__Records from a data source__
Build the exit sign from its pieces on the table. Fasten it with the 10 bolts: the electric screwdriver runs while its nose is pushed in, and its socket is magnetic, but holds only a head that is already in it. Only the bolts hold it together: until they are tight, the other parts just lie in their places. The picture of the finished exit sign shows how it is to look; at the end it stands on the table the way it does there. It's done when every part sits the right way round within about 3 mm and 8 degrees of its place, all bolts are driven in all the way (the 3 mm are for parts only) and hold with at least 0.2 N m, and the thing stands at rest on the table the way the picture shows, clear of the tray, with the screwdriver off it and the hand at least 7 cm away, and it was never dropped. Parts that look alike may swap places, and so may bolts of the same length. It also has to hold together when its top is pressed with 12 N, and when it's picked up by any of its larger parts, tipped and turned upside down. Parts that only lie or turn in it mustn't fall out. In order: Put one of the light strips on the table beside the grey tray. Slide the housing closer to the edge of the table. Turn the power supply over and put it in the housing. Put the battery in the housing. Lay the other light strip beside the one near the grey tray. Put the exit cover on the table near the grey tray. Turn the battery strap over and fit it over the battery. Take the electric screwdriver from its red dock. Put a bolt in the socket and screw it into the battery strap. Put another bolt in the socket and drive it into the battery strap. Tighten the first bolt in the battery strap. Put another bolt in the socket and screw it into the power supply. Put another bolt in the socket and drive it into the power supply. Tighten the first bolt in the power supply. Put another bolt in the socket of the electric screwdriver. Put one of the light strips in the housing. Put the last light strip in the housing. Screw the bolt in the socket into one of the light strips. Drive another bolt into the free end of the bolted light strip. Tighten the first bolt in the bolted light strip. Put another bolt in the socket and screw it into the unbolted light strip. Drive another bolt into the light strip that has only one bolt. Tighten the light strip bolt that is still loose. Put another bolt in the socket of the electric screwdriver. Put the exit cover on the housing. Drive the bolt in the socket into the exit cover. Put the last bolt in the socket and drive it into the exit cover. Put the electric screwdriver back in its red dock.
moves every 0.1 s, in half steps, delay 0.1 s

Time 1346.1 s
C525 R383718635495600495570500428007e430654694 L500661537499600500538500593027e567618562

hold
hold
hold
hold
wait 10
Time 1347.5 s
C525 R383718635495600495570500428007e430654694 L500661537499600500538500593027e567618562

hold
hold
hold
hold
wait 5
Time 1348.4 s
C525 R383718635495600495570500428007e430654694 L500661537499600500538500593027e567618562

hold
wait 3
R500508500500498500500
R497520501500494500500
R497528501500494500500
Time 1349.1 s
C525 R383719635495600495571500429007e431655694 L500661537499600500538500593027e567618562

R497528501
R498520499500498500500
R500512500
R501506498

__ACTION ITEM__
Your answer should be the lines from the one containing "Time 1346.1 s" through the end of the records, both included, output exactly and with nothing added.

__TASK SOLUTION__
Time 1346.1 s
C525 R383718635495600495570500428007e430654694 L500661537499600500538500593027e567618562

hold
hold
hold
hold
wait 10
Time 1347.5 s
C525 R383718635495600495570500428007e430654694 L500661537499600500538500593027e567618562

hold
hold
hold
hold
wait 5
Time 1348.4 s
C525 R383718635495600495570500428007e430654694 L500661537499600500538500593027e567618562

hold
wait 3
R500508500500498500500
R497520501500494500500
R497528501500494500500
Time 1349.1 s
C525 R383719635495600495571500429007e431655694 L500661537499600500538500593027e567618562

R497528501
R498520499500498500500
R500512500
R501506498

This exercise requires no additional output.